Vous m'avez interrogé sur l'Europe du futur. Nous devons d'abord retrouver de l'autonomie dans la gravure des semi-conducteurs d'une taille inférieure à 12 nanomètres. Les États-Unis ont investi 52 milliards dans ce domaine, contre 40 à 48 milliards de la part de l'Union européenne. Par ailleurs, il est impératif d'agir rapidement sur ce plan. Intel ou Taiwan Semiconductor Manufacturing Company (TSMC) doivent installer des fonderies en Europe. L'une d'entre elles sera implantée en Allemagne. Sept ou huit seraient nécessaires dans l'Union. En France, aucune fonderie n'est capable de graver les semi-conducteurs d'une taille inférieure à 25 nanomètres. Or, les systèmes d'armes, et notamment les missiles, ont besoin de ces équipements pour fonctionner correctement.

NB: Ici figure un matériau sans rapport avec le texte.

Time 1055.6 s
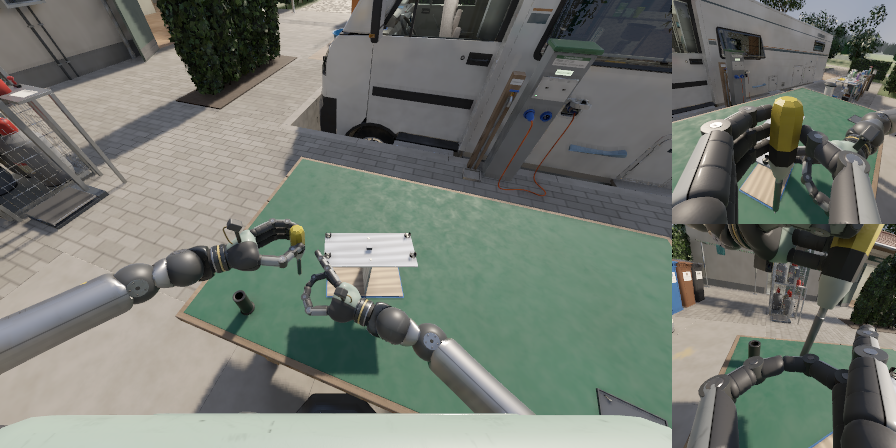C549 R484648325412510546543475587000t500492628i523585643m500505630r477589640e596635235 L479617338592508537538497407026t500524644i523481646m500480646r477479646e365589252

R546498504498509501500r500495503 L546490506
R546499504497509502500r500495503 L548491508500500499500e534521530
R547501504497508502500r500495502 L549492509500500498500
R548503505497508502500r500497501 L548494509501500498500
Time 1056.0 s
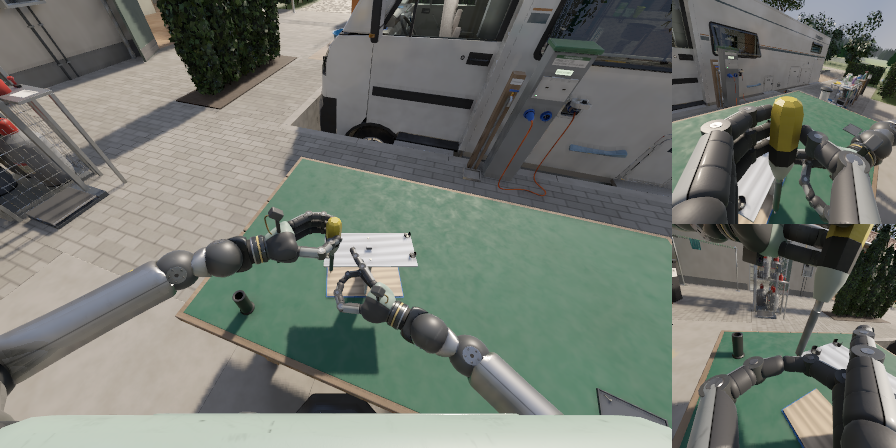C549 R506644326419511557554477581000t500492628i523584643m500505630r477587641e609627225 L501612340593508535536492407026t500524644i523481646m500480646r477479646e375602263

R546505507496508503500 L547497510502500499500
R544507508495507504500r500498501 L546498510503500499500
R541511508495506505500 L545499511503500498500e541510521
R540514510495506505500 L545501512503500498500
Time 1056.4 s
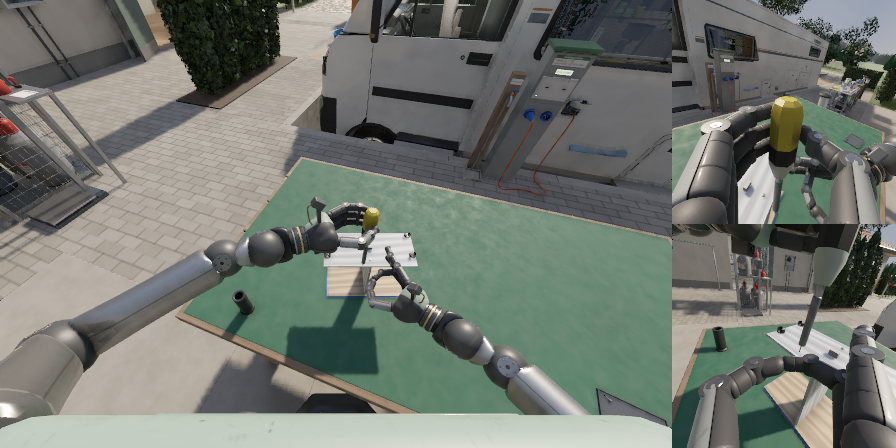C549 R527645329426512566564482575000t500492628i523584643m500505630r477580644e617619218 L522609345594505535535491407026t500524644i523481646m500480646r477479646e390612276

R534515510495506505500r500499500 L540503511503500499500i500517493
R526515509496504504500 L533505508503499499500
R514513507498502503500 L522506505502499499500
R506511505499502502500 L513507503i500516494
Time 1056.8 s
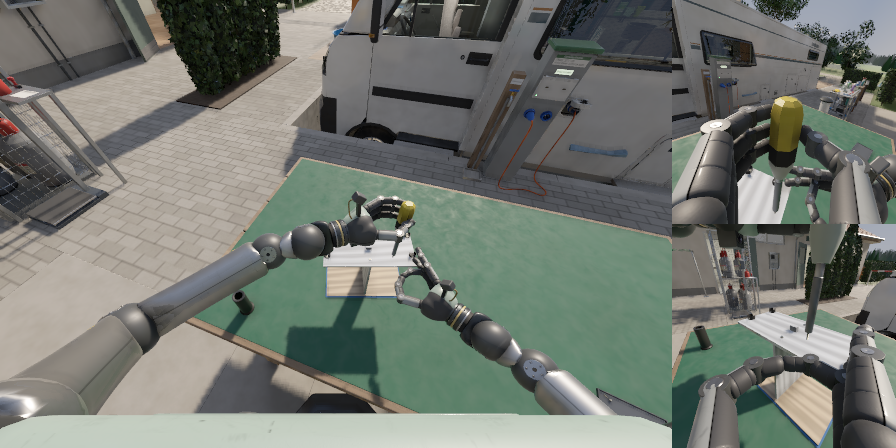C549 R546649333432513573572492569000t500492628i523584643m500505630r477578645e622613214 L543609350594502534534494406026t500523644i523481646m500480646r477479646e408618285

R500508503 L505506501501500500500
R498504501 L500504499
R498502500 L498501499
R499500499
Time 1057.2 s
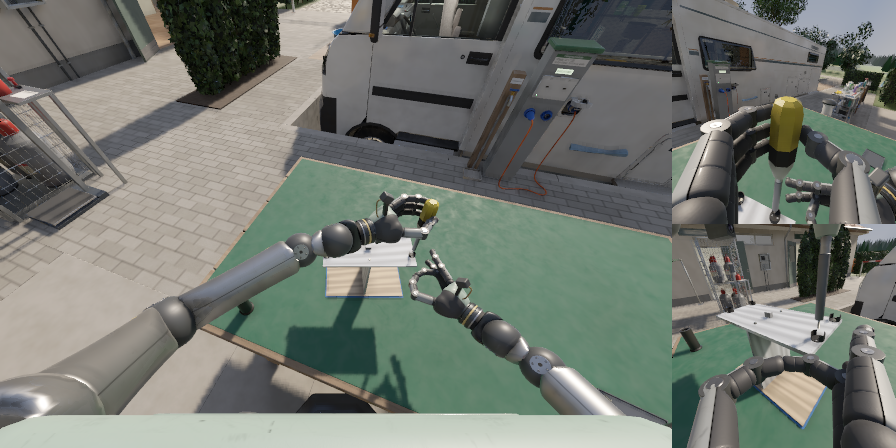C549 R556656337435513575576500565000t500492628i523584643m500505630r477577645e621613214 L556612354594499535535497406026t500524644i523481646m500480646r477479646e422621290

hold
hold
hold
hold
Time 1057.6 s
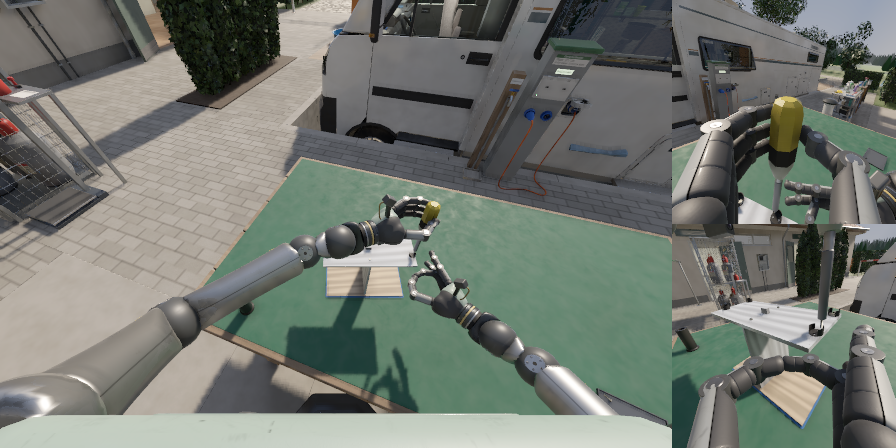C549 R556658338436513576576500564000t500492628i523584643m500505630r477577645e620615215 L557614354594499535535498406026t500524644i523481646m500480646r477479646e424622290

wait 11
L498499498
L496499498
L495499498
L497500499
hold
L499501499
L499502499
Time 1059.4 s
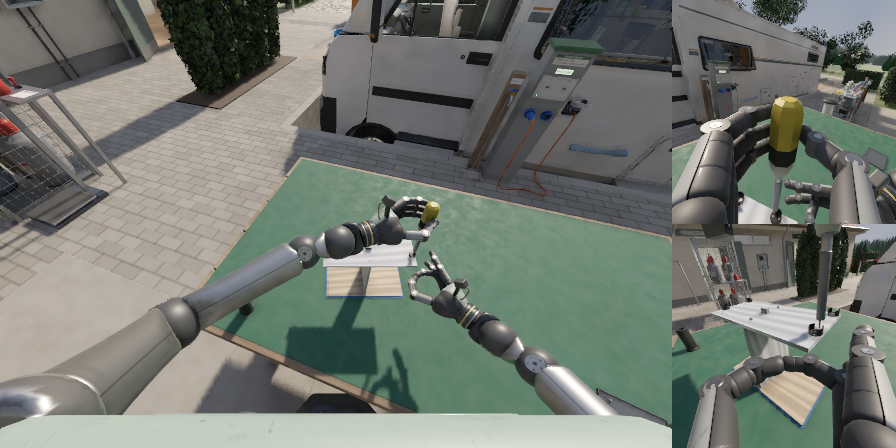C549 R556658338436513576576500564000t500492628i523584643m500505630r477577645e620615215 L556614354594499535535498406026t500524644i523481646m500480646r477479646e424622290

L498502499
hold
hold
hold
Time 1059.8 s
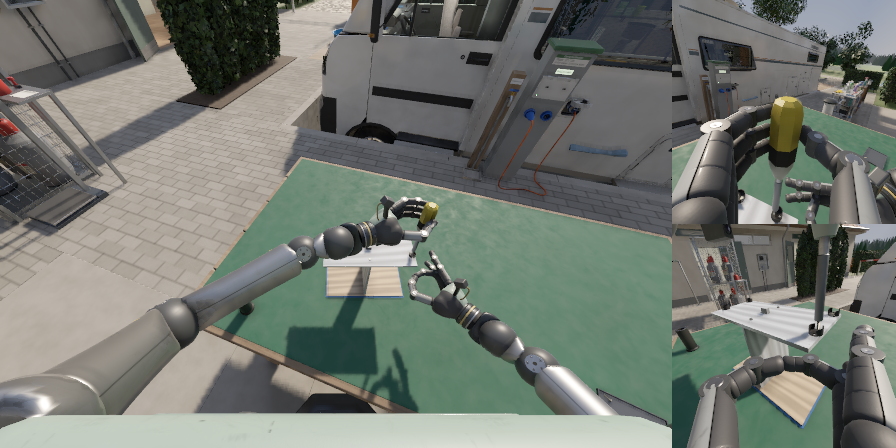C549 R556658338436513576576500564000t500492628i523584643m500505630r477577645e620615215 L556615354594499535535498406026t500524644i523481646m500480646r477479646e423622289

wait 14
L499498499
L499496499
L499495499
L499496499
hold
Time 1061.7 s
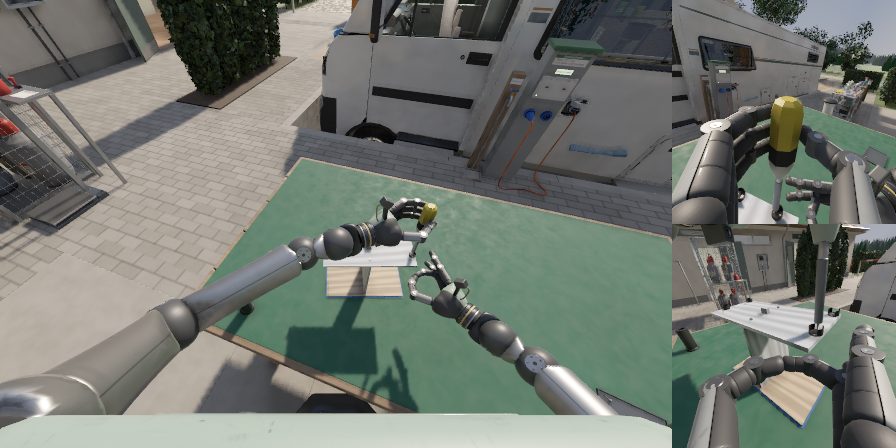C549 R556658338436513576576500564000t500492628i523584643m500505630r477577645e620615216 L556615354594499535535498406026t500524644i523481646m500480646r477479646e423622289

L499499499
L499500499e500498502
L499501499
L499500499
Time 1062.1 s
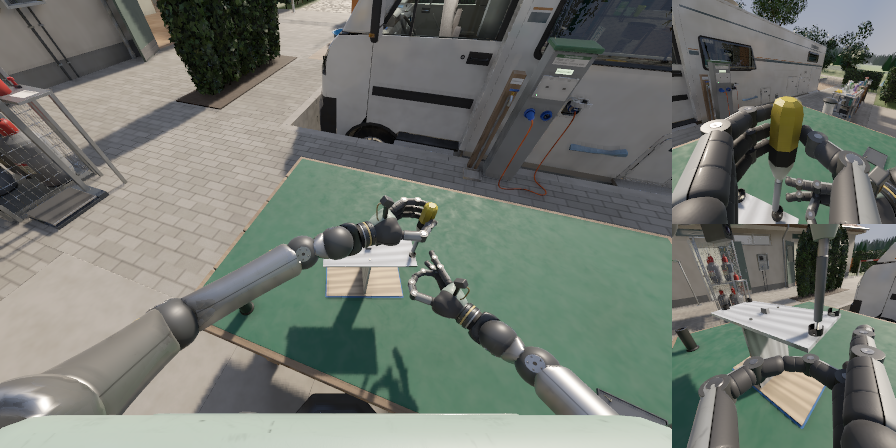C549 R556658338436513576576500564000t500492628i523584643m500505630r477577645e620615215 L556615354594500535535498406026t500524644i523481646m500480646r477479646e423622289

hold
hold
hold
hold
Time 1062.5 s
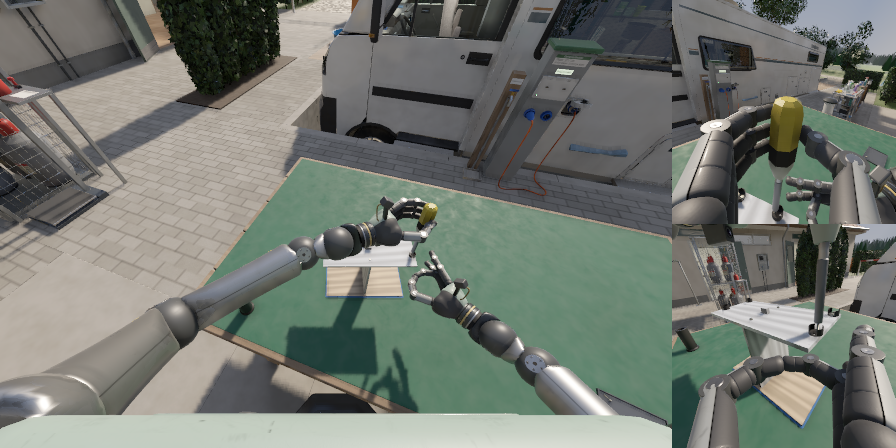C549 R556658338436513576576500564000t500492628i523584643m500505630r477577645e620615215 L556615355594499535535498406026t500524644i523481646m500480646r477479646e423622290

Par ailleurs, nous devons être en mesure de traiter des données de haute volée. Les plateformes font partie du monde de demain et ne seront pas démantelées, car elles sont à l'origine de la création d'écosystèmes numériques et elles permettent de centraliser des données dans les pays où elles sont implantées. Nous devons faire apparaître ces plateformes en Europe. Je vous invite à consulter les travaux que j'ai publiés à l'institut Montaigne sur le retard accumulé par l'Europe en matière de capital-risque, dont le montant est repassé sous les 100 milliards d'euros d'investissements. Les États-Unis investissent pour leur part 480 milliards de dollars – un montant qui s'élèverait à 160 milliards de dollars pour la Chine et à 120 milliards de dollars pour l'Inde.

S'agissant de la souveraineté économique, je salue le soutien de la France à une taxe à 15 % sur les profits des entreprises. Il est primordial d'appliquer cette disposition, dont plusieurs pays européens retardent l'entrée en vigueur.

Les acquisitions de start-up sont bienvenues. En effet, lorsque des fondateurs d'entreprises s'enrichissent, ils réinvestissent leurs fonds dans l'économie locale et favorisent l'émergence d'un écosystème numérique. L'isolation vis-à-vis des États-Unis, qu'ont cherché à établir de précédents ministres de l'Économie, met notre écosystème en danger.

Enfin, l'Europe reste l'espace qui produit le plus de prix Nobel, de médailles Fields, de diplômés en licence, en master et en doctorat. Le capital humain existe ; seulement, il n'est pas suffisamment synchronisé, contrairement aux États-Unis, qui s'appuient pour cela sur des investissements fédéraux. 3,5 % de PIB y est investi dans la R&D, et 1 % de grants fédéraux sont synchronisés à l'échelle des universités fédérales, principalement à destination des technologies de l'information. Je suis convaincu que le retard européen est largement dû au fait que nos initiatives sont isolées les unes des autres.

En outre, le numérique reste la principale force à l'œuvre pour décarboner les systèmes de production industrielle, les supply chains, les manières d'habiter les bâtiments et les systèmes de transport. L'Europe pourrait réussir à devenir souveraine sur l'enjeu environnemental, en s'appuyant notamment sur le mécanisme d'ajustement carbone aux frontières et l'ensemble des régulations à cet égard. Le lien entre environnement et numérique doit être accentué, en formant de nouvelles compétences à la croisée de ces deux domaines.